Uluslararası Djokhar Dudayev Konferasının Sonuç Bildirgesi

23 Nisan 2016 Cumartesi günü Polonya’nın başkenti Varşova’da düzenlenen “Nesiller Arası İletişim. Çeçenya’nın İlk Devlet Başkanı Djokhar Dudayev’in Hayatı ve Ölümü” adlı konferansın sonunda oy birliği ile bir sonuç bildirgesi kabul edildi ve bir mektup olarak uluslararası kurumlara ve Amerika Birleşik Devletleri’ne gönderildi.
Konsolosluğumuz tarafından Türkçe’ye tercüme edilen sonuç bildirgesi ve çağrı metni aşağıda yer almaktadır:
Ban Ki-Moon
Birleşmiş Milletler Genel Sekreteri
Martin Schulz
Avrupa Parlamentosu Başkanı
Pedro Agramunt
Avrupa Konseyi Parlamenterler Meclisi Başkanı
Joe Biden
Amerika Birleşik Devletleri Başkan Yardımcısı
“Bugün insan hakları üzerine sadece Çeçenlerin akıbetini haykıranlar konuşabilir“, Tagesspiegel , 07.02.2001
Küresel Dayanışma ve Temel İnsani Değerlerin Korunması Hakkında Soru
Avrupa’daki Çeçen diasporası temsilcileri, demokratik Avrupa Birliği’nin insani organizasyonlarının temsilcileriyle birlikte Polonya’nın başkenti Varşova’da “Nesiller Arası İletişim. Çeçenya’nın İlk Devlet Başkanı Djokhar Dudayev’in Hayatı ve Ölümü” adlı uluslararası konferansta Çeçen halkının tarihsel sürecini ve geleceğe yönelik eğilimlerini tartışmıştır.
Dünya üzerindeki tüm ulusların tarihsel bir vatanı bulunmaktadır. Çeçenlerin tarihsel hafızalarına göre, topraklarında 2 bin yılı aşkın süredir yaşamaktadır. Ancak 1859 yılında, yaklaşık bir asır süren bir savaşın sonunda Rus İmparatorluğu Çeçenya’yı tamamen ele geçirebilmiştir. Ne var ki, Çeçen halkının özgürlük için verdiği mücadele asla sonlanmamıştır. 11 Mayıs 1918’de Çeçen halkı Kuzey Kafkasya’nın diğer halkları ile birlikte, Rusya’dan ayrı bağımsız bir Dağlı Cumhuriyeti’ni kurmuştur. 1919 yılında, Bolşevikler Çeçenya’yı işgal etmiş ve burada en şiddetli komünist rejimi tesis etmiştir. 23 Şubat 1944 tarihinde, Stalin Çeçen halkına yönelik bir soykırım gerçekleştirmiş, tüm Çeçen halkını Orta Asya ve Kazakistan’a sürgün etmiş, bu sürgün sırasında Çeçen halkının %70’i hayatını kaybetmiştir.

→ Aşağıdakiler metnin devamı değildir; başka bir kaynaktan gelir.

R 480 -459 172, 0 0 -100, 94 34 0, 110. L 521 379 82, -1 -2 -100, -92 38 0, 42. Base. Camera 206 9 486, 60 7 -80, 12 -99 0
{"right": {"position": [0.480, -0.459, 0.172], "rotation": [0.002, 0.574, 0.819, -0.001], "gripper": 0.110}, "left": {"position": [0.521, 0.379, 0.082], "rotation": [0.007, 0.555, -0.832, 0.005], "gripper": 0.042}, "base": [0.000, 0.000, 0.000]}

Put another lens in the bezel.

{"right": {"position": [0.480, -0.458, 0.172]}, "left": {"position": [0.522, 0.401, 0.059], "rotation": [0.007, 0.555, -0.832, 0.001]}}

27 Kasım 1990’da, Çeçen-İnguş Yüksek Konseyi, evrensel ölçekte kabul gören uluslararası hukuk kurallarına ve aynı zamanda dönemin SSCB hukuk kurallarına uygun olarak Çeçen-İnguş Cumhuriyeti’nin egemenliğini ilan etmiştir. 27 Ekim 1991’de Çeçen Cumhuriyeti parlamento ve devlet başkanlığı seçimlerine gitmiştir. Bu seçimlerde Devlet Başkanı olarak Djokhar Dudayev seçilmiştir. 12 Mart 1992’de Çeçen Cumhuriyeti Parlamentosu Çeçen Cumhuriyeti’nin Anayasası’nı kabul etmiştir.
11 Aralık 1994’te Rusya, Çeçen Cumhuriyeti İçkerya’ya karşı büyük kuvvetleri, tankları, ağır bombardımanı ve uluslararası sözleşmelerle yasaklanmış silahları (misket bombası, kimyasal ve radyoaktif içerikli bombalar) kullanarak yıkıcı bir savaşa başlamıştır.

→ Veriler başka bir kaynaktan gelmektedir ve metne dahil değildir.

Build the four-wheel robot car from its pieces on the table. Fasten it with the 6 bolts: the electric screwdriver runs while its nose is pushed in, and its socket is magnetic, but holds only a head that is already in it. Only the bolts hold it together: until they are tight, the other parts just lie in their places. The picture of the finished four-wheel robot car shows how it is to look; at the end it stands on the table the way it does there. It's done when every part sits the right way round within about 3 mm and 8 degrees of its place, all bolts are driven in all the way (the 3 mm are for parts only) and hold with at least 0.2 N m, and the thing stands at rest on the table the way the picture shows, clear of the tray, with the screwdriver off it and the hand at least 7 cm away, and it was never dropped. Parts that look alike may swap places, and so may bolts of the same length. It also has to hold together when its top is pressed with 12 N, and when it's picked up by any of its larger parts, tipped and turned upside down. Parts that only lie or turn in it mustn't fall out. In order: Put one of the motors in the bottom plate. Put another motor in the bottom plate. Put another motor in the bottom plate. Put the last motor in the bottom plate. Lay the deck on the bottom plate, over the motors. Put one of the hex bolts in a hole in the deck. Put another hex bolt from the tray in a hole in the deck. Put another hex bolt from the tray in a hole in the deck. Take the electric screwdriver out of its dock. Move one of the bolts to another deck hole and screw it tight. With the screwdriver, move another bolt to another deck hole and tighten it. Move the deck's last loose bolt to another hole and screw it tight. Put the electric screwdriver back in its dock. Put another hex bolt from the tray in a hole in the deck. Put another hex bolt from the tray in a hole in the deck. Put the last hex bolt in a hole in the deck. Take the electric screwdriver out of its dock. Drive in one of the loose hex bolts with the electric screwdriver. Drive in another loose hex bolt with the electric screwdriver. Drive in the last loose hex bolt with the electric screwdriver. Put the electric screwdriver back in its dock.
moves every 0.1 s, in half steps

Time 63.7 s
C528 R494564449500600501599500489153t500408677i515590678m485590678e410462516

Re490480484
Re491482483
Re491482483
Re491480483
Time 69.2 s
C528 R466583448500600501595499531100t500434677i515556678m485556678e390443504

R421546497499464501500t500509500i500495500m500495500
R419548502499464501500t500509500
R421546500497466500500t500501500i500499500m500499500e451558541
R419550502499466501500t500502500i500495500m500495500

21 Nisan 1996 tarihinde, Rusya, Çeçenya’da dünya üzerinde evrensel ölçekte kabul gören demokratik kurallara – ülke genelinde özgür seçimler, uluslararası gözlemcilerin varlığı, diğer ülkelerle işbirliği – uygun olarak seçilmiş, meşru Devlet Başkanı Djokhar Dudayev’i katletmiştir. Djokhar Dudayev, Çeçen halkının ulusal kahramanıdır, bugün ve gelecek için meşru ve ahlaki bir örnek teşkil etmektedir.
Bugün Çeçenya’da çok büyük insan hakları ihlalleri gerçekleştirilmektedir : kişisel güvenlik bulunmamaktadır, özgürce konuşma hakkı yoktur, insanlar kaçırılmakta ve ortadan kaybolmaktadır. İktidar, bir tiranlığın ve despotizmin elindedir.

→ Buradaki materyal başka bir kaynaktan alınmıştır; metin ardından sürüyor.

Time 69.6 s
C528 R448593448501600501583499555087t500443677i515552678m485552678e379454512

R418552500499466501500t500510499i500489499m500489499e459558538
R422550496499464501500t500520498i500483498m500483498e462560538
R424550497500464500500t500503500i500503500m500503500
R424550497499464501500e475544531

Şu anda, Çeçen Cumhuriyeti İçkerya’nın meşru hükümeti sürgünde, Bakanlar Kurulu Başkanı Akhmed Zakayev’in liderliğinde faaliyetlerini sürdürmekte, ulusal kimliğin korunması, dil, eğitim ve kültür gibi kompleks konular üzerinde çalışmaya devam etmektedir. Sürgündeki Çeçen siyasetçiler ve halk figürleri terörizm ve şiddet fikrini tamamen ve esastan reddetmekte, Çeçenya’nın bağımsızlığı sorusunun çözümünü uluslararası yasal siyasi mecrada aramaktadır.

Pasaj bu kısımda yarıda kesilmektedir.